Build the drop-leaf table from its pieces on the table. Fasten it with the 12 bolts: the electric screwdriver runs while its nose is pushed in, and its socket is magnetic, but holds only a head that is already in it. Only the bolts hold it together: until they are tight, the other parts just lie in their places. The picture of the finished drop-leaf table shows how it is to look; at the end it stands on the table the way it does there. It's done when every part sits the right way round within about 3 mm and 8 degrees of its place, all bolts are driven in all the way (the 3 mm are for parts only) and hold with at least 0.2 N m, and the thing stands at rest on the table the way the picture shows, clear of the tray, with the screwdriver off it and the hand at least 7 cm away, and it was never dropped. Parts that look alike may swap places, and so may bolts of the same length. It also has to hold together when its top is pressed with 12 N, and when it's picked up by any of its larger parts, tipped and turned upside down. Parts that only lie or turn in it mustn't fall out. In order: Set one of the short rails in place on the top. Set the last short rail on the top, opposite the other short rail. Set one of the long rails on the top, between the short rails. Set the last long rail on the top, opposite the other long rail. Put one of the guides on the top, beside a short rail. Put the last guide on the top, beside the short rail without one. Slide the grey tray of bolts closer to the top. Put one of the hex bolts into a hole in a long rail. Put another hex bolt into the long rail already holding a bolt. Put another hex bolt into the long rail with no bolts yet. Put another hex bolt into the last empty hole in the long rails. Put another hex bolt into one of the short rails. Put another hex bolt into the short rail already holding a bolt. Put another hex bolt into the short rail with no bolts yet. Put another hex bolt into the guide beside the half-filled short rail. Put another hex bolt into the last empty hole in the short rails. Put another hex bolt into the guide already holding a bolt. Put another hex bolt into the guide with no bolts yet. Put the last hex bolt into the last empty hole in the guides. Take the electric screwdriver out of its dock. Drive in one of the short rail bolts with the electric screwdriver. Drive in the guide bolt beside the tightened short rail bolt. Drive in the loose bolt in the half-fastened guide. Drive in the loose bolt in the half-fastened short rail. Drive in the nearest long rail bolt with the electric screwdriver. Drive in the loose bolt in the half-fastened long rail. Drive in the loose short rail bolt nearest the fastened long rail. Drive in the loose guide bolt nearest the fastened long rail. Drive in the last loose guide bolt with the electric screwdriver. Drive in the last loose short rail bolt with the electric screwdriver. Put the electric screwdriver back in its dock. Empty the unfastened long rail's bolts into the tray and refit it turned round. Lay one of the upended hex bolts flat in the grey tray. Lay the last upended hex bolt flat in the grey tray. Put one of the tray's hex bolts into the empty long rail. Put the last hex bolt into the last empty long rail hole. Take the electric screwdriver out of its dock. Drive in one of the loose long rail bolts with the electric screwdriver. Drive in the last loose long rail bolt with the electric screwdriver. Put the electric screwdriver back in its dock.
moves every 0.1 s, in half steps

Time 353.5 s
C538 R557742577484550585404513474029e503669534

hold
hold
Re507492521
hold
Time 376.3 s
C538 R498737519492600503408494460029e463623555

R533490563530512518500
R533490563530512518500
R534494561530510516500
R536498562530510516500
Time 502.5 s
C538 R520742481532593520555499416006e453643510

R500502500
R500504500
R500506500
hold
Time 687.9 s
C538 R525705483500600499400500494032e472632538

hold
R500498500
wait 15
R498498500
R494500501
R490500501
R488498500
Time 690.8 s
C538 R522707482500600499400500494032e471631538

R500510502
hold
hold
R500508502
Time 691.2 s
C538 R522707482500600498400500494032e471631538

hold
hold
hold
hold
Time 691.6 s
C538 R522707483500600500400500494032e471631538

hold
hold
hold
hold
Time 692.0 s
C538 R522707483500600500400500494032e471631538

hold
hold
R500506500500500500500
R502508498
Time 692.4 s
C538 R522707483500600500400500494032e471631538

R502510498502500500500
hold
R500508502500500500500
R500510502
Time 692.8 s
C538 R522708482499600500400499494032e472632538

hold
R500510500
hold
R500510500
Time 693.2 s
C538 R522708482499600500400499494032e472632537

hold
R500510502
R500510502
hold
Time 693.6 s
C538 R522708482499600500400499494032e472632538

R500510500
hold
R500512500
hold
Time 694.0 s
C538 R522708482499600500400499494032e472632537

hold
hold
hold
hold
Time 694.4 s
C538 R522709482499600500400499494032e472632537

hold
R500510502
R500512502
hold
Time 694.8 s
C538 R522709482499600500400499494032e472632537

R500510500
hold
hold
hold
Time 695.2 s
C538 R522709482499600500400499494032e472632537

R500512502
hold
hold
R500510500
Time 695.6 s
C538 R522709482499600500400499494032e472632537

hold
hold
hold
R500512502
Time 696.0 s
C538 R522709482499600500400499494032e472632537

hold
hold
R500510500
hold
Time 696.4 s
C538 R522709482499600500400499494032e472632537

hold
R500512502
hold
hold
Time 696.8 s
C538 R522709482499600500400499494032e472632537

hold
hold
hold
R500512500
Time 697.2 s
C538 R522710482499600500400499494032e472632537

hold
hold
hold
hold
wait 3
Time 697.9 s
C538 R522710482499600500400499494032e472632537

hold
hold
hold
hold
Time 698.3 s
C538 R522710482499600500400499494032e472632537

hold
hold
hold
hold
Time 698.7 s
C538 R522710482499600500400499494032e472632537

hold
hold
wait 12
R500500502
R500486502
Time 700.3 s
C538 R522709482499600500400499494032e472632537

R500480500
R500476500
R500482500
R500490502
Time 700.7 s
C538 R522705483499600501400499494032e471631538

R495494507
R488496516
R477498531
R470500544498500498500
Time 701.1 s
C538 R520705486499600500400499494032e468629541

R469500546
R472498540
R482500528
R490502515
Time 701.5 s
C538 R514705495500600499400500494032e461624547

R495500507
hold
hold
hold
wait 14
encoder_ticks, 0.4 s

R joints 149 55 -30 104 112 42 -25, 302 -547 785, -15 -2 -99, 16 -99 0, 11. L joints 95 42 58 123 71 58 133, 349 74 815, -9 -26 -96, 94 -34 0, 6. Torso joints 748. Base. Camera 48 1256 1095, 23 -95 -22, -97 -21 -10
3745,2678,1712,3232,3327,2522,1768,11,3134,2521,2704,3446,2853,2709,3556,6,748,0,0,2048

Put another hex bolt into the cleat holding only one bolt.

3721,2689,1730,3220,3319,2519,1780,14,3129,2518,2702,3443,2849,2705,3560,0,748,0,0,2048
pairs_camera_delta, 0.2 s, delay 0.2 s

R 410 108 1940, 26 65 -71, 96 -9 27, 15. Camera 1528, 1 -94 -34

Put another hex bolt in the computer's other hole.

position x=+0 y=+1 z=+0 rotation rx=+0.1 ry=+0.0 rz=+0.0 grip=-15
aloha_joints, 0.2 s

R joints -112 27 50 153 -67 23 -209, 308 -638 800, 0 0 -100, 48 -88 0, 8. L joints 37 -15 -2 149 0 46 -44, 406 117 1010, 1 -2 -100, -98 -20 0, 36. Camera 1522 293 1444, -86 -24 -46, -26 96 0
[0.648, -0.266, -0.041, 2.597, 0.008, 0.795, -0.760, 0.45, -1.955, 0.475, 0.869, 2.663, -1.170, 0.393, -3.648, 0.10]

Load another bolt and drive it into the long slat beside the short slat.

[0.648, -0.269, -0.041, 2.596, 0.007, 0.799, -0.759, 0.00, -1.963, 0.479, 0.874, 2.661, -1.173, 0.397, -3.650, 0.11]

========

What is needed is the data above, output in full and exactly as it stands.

Build the drop-leaf table from its pieces on the table. Fasten it with the 12 bolts: the electric screwdriver runs while its nose is pushed in, and its socket is magnetic, but holds only a head that is already in it. Only the bolts hold it together: until they are tight, the other parts just lie in their places. The picture of the finished drop-leaf table shows how it is to look; at the end it stands on the table the way it does there. It's done when every part sits the right way round within about 3 mm and 8 degrees of its place, all bolts are driven in all the way (the 3 mm are for parts only) and hold with at least 0.2 N m, and the thing stands at rest on the table the way the picture shows, clear of the tray, with the screwdriver off it and the hand at least 7 cm away, and it was never dropped. Parts that look alike may swap places, and so may bolts of the same length. It also has to hold together when its top is pressed with 12 N, and when it's picked up by any of its larger parts, tipped and turned upside down. Parts that only lie or turn in it mustn't fall out. In order: Set one of the short rails in place on the top. Set the last short rail on the top, opposite the other short rail. Set one of the long rails on the top, between the short rails. Set the last long rail on the top, opposite the other long rail. Put one of the guides on the top, beside a short rail. Put the last guide on the top, beside the short rail without one. Slide the grey tray of bolts closer to the top. Put one of the hex bolts into a hole in a long rail. Put another hex bolt into the long rail already holding a bolt. Put another hex bolt into the long rail with no bolts yet. Put another hex bolt into the last empty hole in the long rails. Put another hex bolt into one of the short rails. Put another hex bolt into the short rail already holding a bolt. Put another hex bolt into the short rail with no bolts yet. Put another hex bolt into the guide beside the half-filled short rail. Put another hex bolt into the last empty hole in the short rails. Put another hex bolt into the guide already holding a bolt. Put another hex bolt into the guide with no bolts yet. Put the last hex bolt into the last empty hole in the guides. Take the electric screwdriver out of its dock. Drive in one of the short rail bolts with the electric screwdriver. Drive in the guide bolt beside the tightened short rail bolt. Drive in the loose bolt in the half-fastened guide. Drive in the loose bolt in the half-fastened short rail. Drive in the nearest long rail bolt with the electric screwdriver. Drive in the loose bolt in the half-fastened long rail. Drive in the loose short rail bolt nearest the fastened long rail. Drive in the loose guide bolt nearest the fastened long rail. Drive in the last loose guide bolt with the electric screwdriver. Drive in the last loose short rail bolt with the electric screwdriver. Put the electric screwdriver back in its dock. Empty the unfastened long rail's bolts into the tray and refit it turned round. Lay one of the upended hex bolts flat in the grey tray. Lay the last upended hex bolt flat in the grey tray. Put one of the tray's hex bolts into the empty long rail. Put the last hex bolt into the last empty long rail hole. Take the electric screwdriver out of its dock. Drive in one of the loose long rail bolts with the electric screwdriver. Drive in the last loose long rail bolt with the electric screwdriver. Put the electric screwdriver back in its dock.
moves every 0.1 s, in half steps

Time 353.5 s
C538 R557742577484550585404513474029e503669534

hold
hold
Re507492521
hold
Time 376.3 s
C538 R498737519492600503408494460029e463623555

R533490563530512518500
R533490563530512518500
R534494561530510516500
R536498562530510516500
Time 502.5 s
C538 R520742481532593520555499416006e453643510

R500502500
R500504500
R500506500
hold
Time 687.9 s
C538 R525705483500600499400500494032e472632538

hold
R500498500
wait 15
R498498500
R494500501
R490500501
R488498500
Time 690.8 s
C538 R522707482500600499400500494032e471631538

R500510502
hold
hold
R500508502
Time 691.2 s
C538 R522707482500600498400500494032e471631538

hold
hold
hold
hold
Time 691.6 s
C538 R522707483500600500400500494032e471631538

hold
hold
hold
hold
Time 692.0 s
C538 R522707483500600500400500494032e471631538

hold
hold
R500506500500500500500
R502508498
Time 692.4 s
C538 R522707483500600500400500494032e471631538

R502510498502500500500
hold
R500508502500500500500
R500510502
Time 692.8 s
C538 R522708482499600500400499494032e472632538

hold
R500510500
hold
R500510500
Time 693.2 s
C538 R522708482499600500400499494032e472632537

hold
R500510502
R500510502
hold
Time 693.6 s
C538 R522708482499600500400499494032e472632538

R500510500
hold
R500512500
hold
Time 694.0 s
C538 R522708482499600500400499494032e472632537

hold
hold
hold
hold
Time 694.4 s
C538 R522709482499600500400499494032e472632537

hold
R500510502
R500512502
hold
Time 694.8 s
C538 R522709482499600500400499494032e472632537

R500510500
hold
hold
hold
Time 695.2 s
C538 R522709482499600500400499494032e472632537

R500512502
hold
hold
R500510500
Time 695.6 s
C538 R522709482499600500400499494032e472632537

hold
hold
hold
R500512502
Time 696.0 s
C538 R522709482499600500400499494032e472632537

hold
hold
R500510500
hold
Time 696.4 s
C538 R522709482499600500400499494032e472632537

hold
R500512502
hold
hold
Time 696.8 s
C538 R522709482499600500400499494032e472632537

hold
hold
hold
R500512500
Time 697.2 s
C538 R522710482499600500400499494032e472632537

hold
hold
hold
hold
wait 3
Time 697.9 s
C538 R522710482499600500400499494032e472632537

hold
hold
hold
hold
Time 698.3 s
C538 R522710482499600500400499494032e472632537

hold
hold
hold
hold
Time 698.7 s
C538 R522710482499600500400499494032e472632537

hold
hold
wait 12
R500500502
R500486502
Time 700.3 s
C538 R522709482499600500400499494032e472632537

R500480500
R500476500
R500482500
R500490502
Time 700.7 s
C538 R522705483499600501400499494032e471631538

R495494507
R488496516
R477498531
R470500544498500498500
Time 701.1 s
C538 R520705486499600500400499494032e468629541

R469500546
R472498540
R482500528
R490502515
Time 701.5 s
C538 R514705495500600499400500494032e461624547

R495500507
hold
hold
hold
wait 14
encoder_ticks, 0.4 s

R joints 149 55 -30 104 112 42 -25, 302 -547 785, -15 -2 -99, 16 -99 0, 11. L joints 95 42 58 123 71 58 133, 349 74 815, -9 -26 -96, 94 -34 0, 6. Torso joints 748. Base. Camera 48 1256 1095, 23 -95 -22, -97 -21 -10
3745,2678,1712,3232,3327,2522,1768,11,3134,2521,2704,3446,2853,2709,3556,6,748,0,0,2048

Put another hex bolt into the cleat holding only one bolt.

3721,2689,1730,3220,3319,2519,1780,14,3129,2518,2702,3443,2849,2705,3560,0,748,0,0,2048
pairs_camera_delta, 0.2 s, delay 0.2 s

R 410 108 1940, 26 65 -71, 96 -9 27, 15. Camera 1528, 1 -94 -34

Put another hex bolt in the computer's other hole.

position x=+0 y=+1 z=+0 rotation rx=+0.1 ry=+0.0 rz=+0.0 grip=-15
aloha_joints, 0.2 s

R joints -112 27 50 153 -67 23 -209, 308 -638 800, 0 0 -100, 48 -88 0, 8. L joints 37 -15 -2 149 0 46 -44, 406 117 1010, 1 -2 -100, -98 -20 0, 36. Camera 1522 293 1444, -86 -24 -46, -26 96 0
[0.648, -0.266, -0.041, 2.597, 0.008, 0.795, -0.760, 0.45, -1.955, 0.475, 0.869, 2.663, -1.170, 0.393, -3.648, 0.10]

Load another bolt and drive it into the long slat beside the short slat.

[0.648, -0.269, -0.041, 2.596, 0.007, 0.799, -0.759, 0.00, -1.963, 0.479, 0.874, 2.661, -1.173, 0.397, -3.650, 0.11]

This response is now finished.